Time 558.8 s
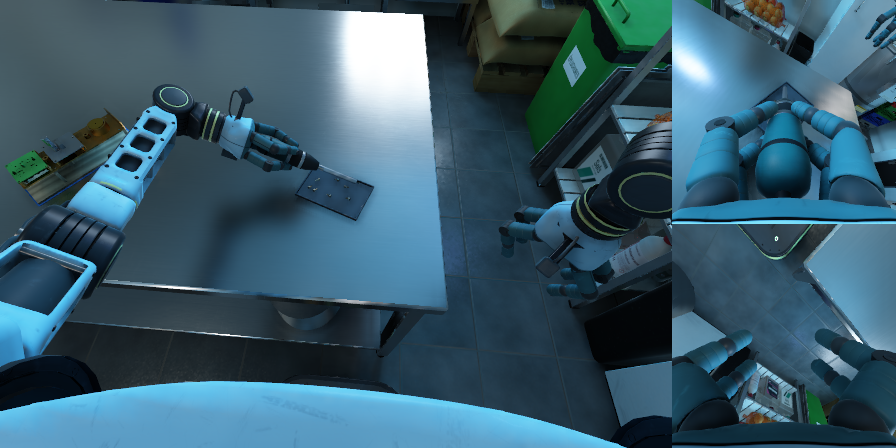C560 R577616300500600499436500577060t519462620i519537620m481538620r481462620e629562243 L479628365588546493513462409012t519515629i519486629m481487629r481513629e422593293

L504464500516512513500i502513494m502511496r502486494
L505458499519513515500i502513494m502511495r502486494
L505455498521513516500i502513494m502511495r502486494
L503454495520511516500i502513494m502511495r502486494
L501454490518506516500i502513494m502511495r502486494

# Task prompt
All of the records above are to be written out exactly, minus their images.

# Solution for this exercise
Time 558.8 s
C560 R577616300500600499436500577060t519462620i519537620m481538620r481462620e629562243 L479628365588546493513462409012t519515629i519486629m481487629r481513629e422593293

L504464500516512513500i502513494m502511496r502486494
L505458499519513515500i502513494m502511495r502486494
L505455498521513516500i502513494m502511495r502486494
L503454495520511516500i502513494m502511495r502486494
L501454490518506516500i502513494m502511495r502486494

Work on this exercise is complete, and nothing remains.